In addition, the own vehicle intersection distance information acquisition unit that acquires the own vehicle intersection distance information on the distance between the own vehicle and the intersection closest to the own vehicle in front of the own vehicle, and the other vehicle and the intersection heading to the intersection through the inter-vehicle communication unit, An other vehicle intersection distance information acquisition unit that acquires other vehicle intersection distance information related to the distance of the vehicle, and the communication timing setting unit is configured to determine whether the other vehicle and the own vehicle based on the own vehicle intersection distance information and the other vehicle intersection distance information. It is preferable to determine the communication timing with a vehicle other than the vehicle.

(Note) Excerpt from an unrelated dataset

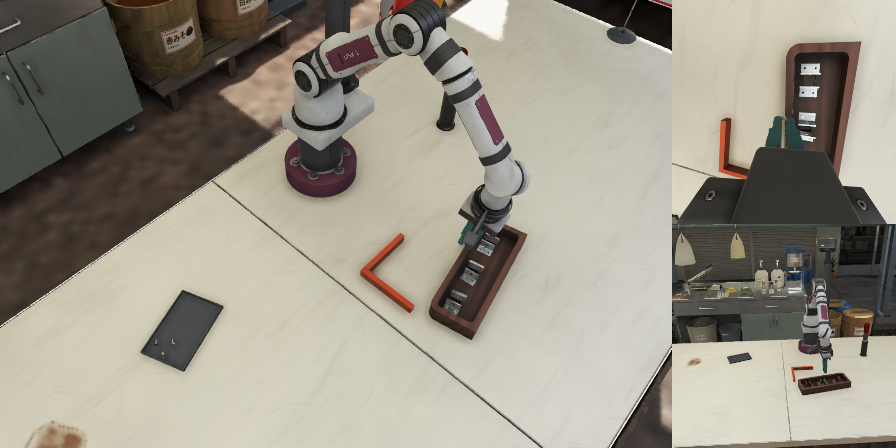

According to this in-vehicle communication device, in inter-vehicle communication between a communication target vehicle that may collide with the host vehicle and a plurality of vehicles including the host vehicle, the distance from the nearest intersection to the nearest vehicle is short in front of each vehicle. The communication timing can be determined so that the vehicles communicate with each other in order. Even if it is difficult to clearly distinguish the positions of a plurality of vehicles that are close to each other due to problems such as detection accuracy, the vehicle that is closer to the intersection closest to the vehicle in front of the vehicle will approach the communication target vehicle sooner. Therefore, the vehicle-to-vehicle communication is preferentially performed from the vehicle having a short time until the collision with the communication target vehicle, thereby preventing the collision between the vehicles.

The inter-vehicle communication method according to the present invention includes a relative position information acquisition step of acquiring relative position information related to a relative position of another vehicle with respect to the position of the host vehicle, and a communication timing setting that sets a communication timing corresponding to the relative position in inter-vehicle communication. And a process.

According to this inter-vehicle communication method, in the inter-vehicle communication with a plurality of other vehicles, the communication timing corresponding to the relative position between each other vehicle and the host vehicle is set, so that the communication timing of each other vehicle is prevented from overlapping. It is possible to reduce the possibility of radio signal collision. Therefore, according to this in-vehicle communication device, it is possible to avoid a long communication time and deterioration of communication information due to collision of radio signals.

Further, it is preferable to further comprise a map management step for setting a slot use area corresponding to a relative position in a slot map composed of a plurality of communication time slots, and in the communication timing setting step, the communication timing is set according to the slot use area. .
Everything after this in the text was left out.